Market and industry factors
Pecan already has a mature, well-funded industry (American Pecan Council, national branding, export markets) and a clear consumer identity; it is far easier for researchers and growers to get funding and marketing traction with pecan than with an obscure hybrid.
There is no comparable commodity board, check‑off program, or processor network for hicans, so there is little coordinated incentive to invest in promotion, product development, or consumer education.

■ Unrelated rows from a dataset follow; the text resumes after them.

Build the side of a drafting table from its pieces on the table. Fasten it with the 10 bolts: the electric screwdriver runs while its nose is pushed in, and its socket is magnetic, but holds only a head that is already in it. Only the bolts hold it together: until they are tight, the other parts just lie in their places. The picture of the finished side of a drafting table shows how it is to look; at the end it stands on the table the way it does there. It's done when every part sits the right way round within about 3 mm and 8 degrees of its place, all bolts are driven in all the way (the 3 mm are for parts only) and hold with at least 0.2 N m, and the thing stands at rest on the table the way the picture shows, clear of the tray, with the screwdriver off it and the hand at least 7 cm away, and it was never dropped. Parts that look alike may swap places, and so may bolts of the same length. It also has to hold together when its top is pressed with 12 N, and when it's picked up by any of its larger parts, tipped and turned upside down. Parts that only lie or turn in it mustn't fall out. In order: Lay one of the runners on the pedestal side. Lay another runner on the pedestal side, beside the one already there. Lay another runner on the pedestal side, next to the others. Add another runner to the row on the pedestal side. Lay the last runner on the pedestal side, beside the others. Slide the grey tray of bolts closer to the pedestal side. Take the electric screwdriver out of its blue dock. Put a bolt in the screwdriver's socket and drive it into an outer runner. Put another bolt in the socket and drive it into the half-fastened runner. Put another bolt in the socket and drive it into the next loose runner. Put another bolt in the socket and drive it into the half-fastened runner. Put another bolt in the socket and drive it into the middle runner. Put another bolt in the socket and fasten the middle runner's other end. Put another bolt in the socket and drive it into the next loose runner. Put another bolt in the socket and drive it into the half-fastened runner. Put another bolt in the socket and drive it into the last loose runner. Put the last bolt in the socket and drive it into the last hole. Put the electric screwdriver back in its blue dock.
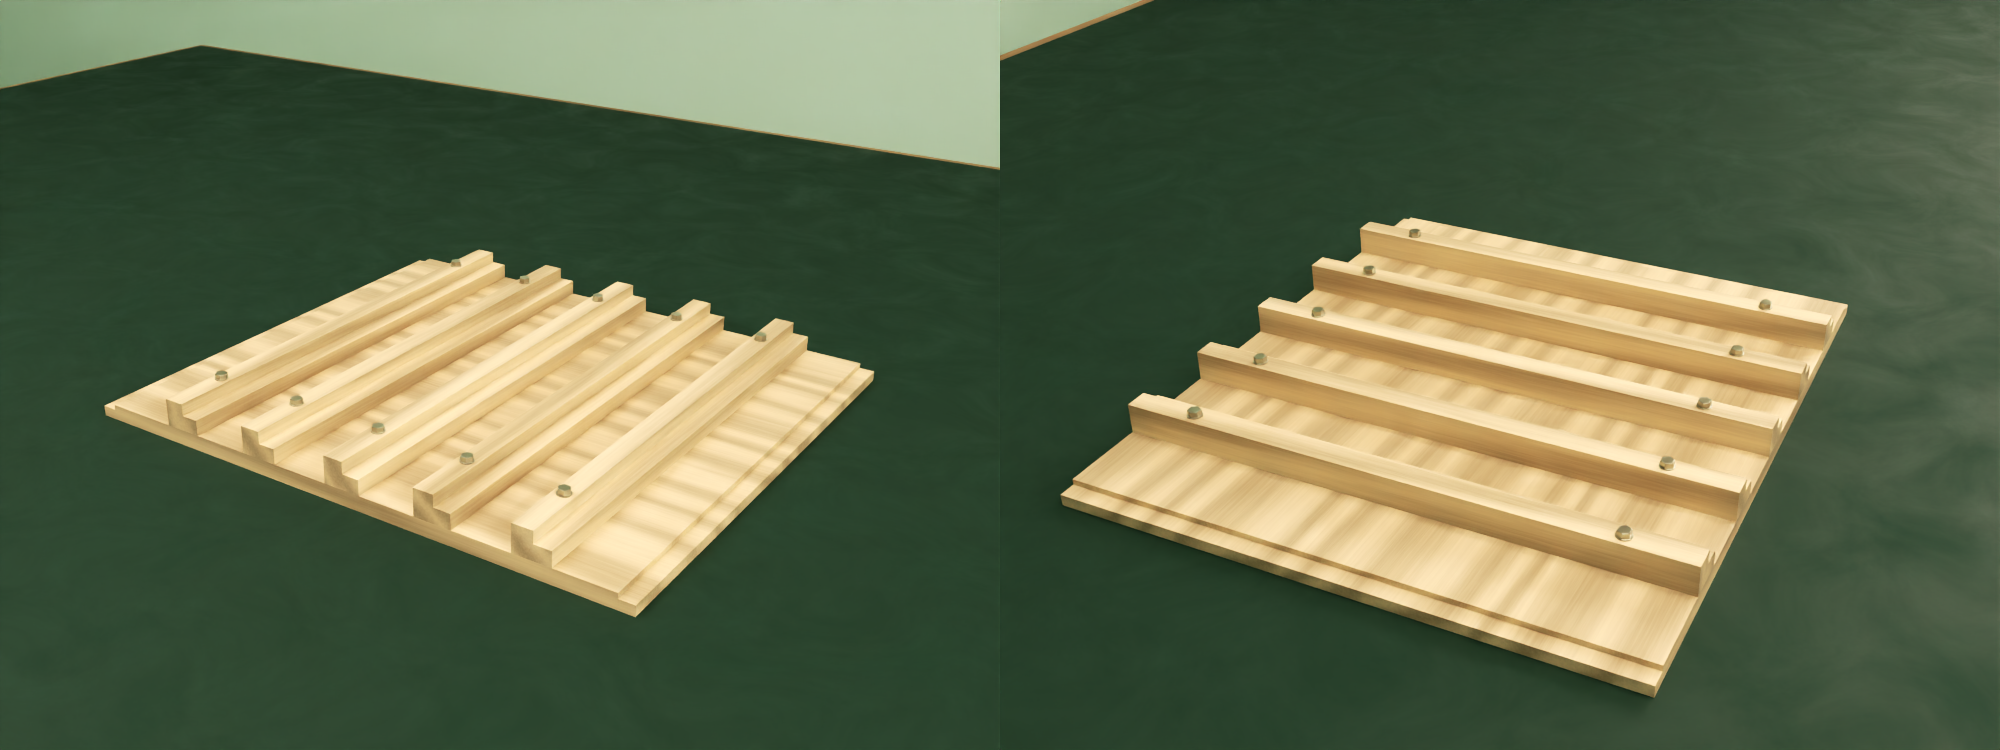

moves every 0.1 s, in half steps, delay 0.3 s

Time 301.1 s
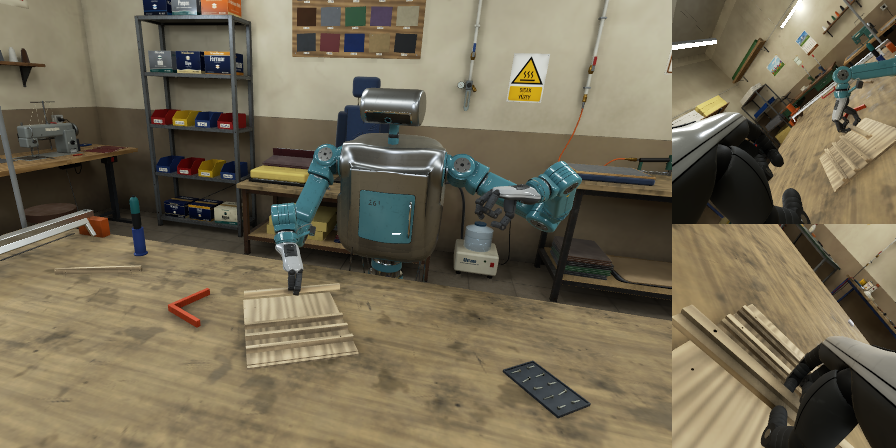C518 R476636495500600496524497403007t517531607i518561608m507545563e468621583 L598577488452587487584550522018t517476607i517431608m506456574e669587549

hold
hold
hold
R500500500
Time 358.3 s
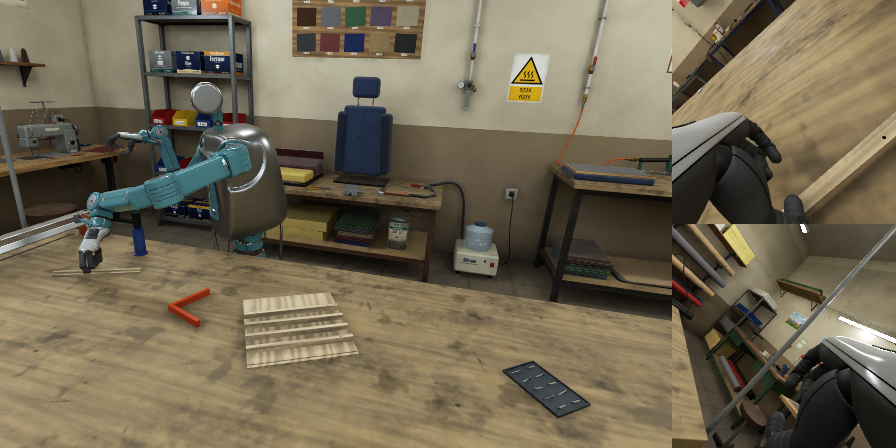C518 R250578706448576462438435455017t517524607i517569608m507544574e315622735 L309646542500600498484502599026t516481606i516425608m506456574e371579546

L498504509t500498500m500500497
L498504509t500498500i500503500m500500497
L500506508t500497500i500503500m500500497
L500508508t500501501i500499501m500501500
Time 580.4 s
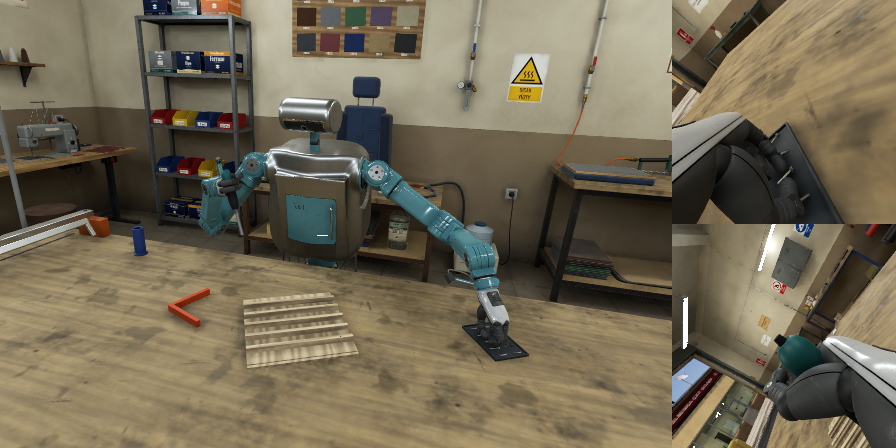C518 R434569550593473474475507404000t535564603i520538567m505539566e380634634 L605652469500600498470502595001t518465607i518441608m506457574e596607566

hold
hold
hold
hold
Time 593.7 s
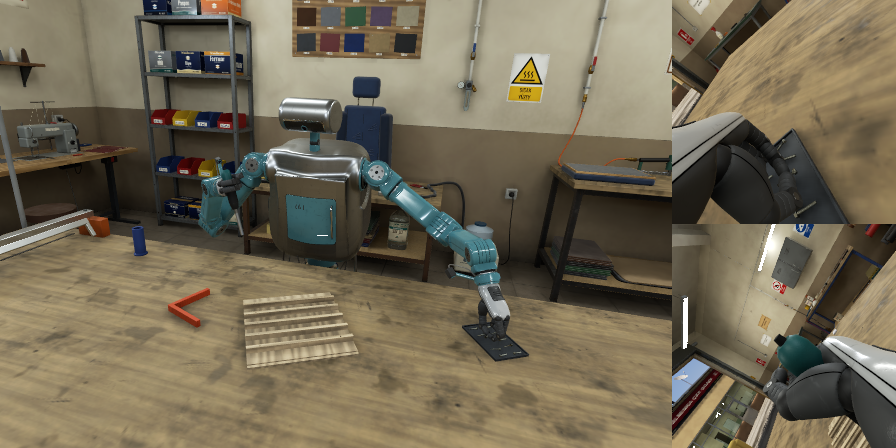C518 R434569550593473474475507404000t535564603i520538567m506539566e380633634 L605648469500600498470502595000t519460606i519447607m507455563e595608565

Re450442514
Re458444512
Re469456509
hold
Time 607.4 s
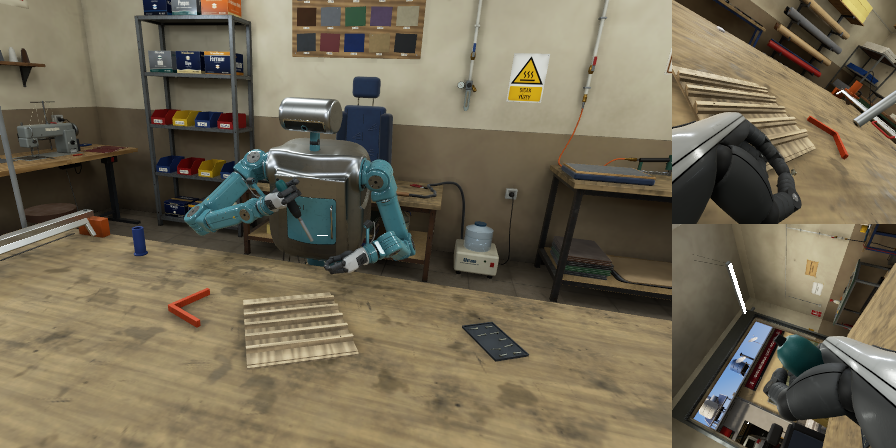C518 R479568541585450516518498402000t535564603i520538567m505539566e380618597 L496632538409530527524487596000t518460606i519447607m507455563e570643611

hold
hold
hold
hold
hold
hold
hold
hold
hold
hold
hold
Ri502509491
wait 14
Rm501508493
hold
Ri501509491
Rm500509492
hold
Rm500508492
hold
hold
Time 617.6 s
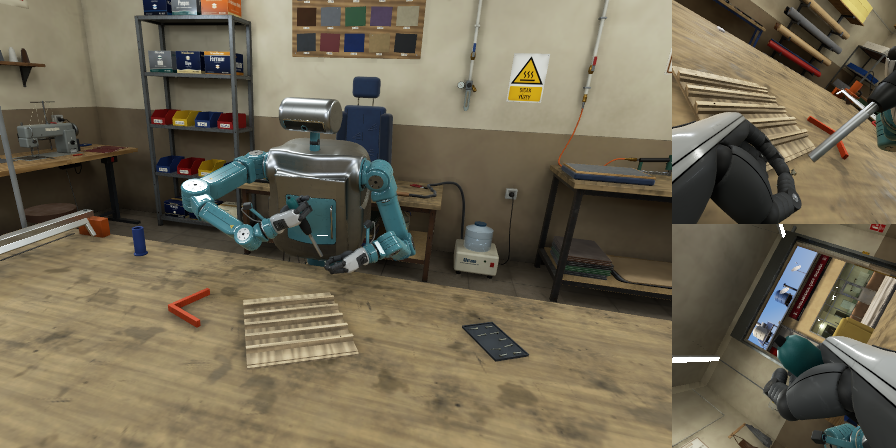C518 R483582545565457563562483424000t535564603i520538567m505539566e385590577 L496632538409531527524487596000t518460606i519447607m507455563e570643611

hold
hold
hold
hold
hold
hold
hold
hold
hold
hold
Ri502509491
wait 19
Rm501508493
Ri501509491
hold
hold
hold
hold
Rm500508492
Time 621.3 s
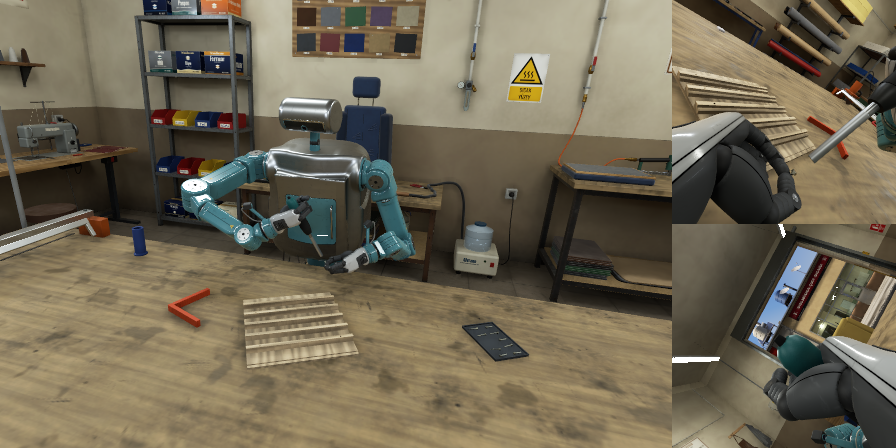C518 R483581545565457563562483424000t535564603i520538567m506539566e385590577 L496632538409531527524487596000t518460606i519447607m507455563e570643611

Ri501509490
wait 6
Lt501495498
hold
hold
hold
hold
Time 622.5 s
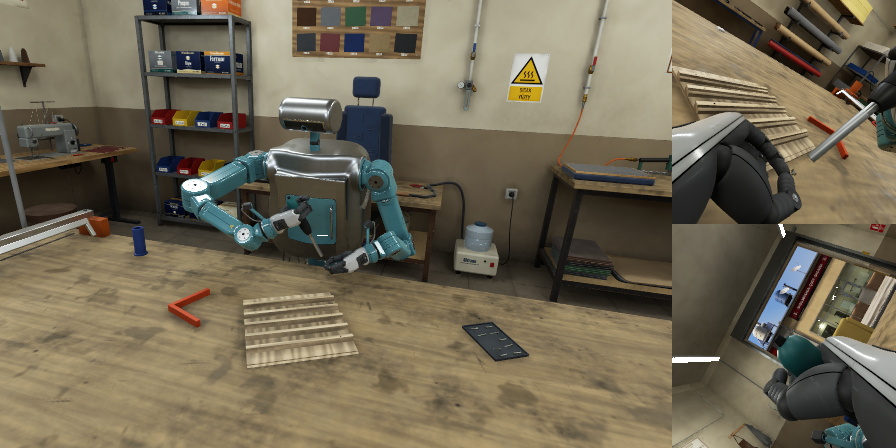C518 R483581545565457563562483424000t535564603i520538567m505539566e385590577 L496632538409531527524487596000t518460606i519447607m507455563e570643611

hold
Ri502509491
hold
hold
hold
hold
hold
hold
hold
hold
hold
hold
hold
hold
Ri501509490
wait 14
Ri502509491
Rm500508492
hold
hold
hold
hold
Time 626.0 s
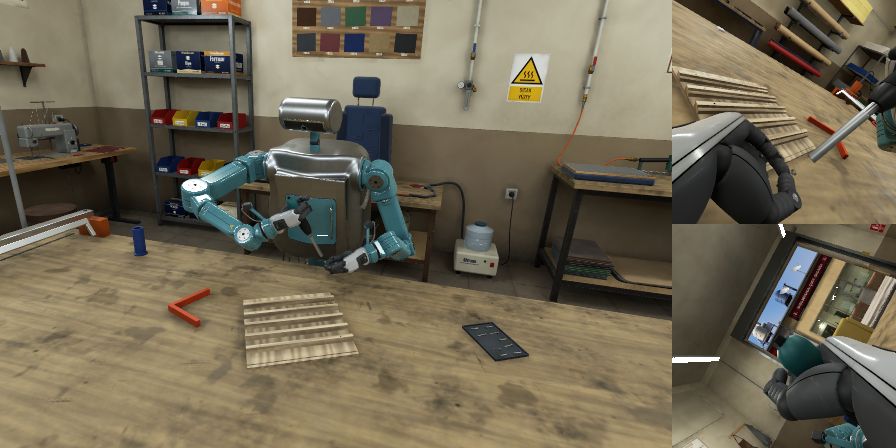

Consumer awareness and product identity
Most consumers have never heard of hicans, and the name does not immediately communicate taste, use, or advantages over pecans; processors would have to educate the market from scratch while competing with an established nut.
Retail and food manufacturers overwhelmingly specify pecans in formulations; a small, inconsistent supply of hicans makes it hard to build SKUs, branding, and recipes around them at scale.
Research priorities and path dependence
Public nut-tree programs (e.g., university and USDA breeding) have finite resources and have historically prioritized major crops: pecan, black walnut, hazelnut, chestnut, etc., where incremental gains translate to large acreage impacts.
Once germplasm collections, trials, and industry partnerships are built around those species, it becomes path‑dependent; shifting significant effort to a hybrid like hican is hard to justify without a strong industry pull or clear, unique advantage.
For a small diversified farm or agroforestry planting, hicans can still be interesting: niche direct‑to‑consumer sales, cold‑tolerant pecan‑type flavor, and differentiation in a local market, but they lack the genetic uniformity, infrastructure, and consumer recognition that drive broad commercialization.
Although we have no hicans planted at this time, this is a tree we are definitely considering. A likely path:
Plant a Trial block: 0.25–0.5 acre
10–20 grafted hicans of 3–4 cultivars (whatever we can source: Burton, Wright, James, Marquardt, Vernon, NT-92, Pleas, McAllister, Henke, Burlington)
Spacing around 35–40 ft
Use hicans to study hybrid vigor and adaptation
Use scionwood from good producers on our specific site that have good nut charactecteristics, and graft these – scale of planting could grow in future, to be determined.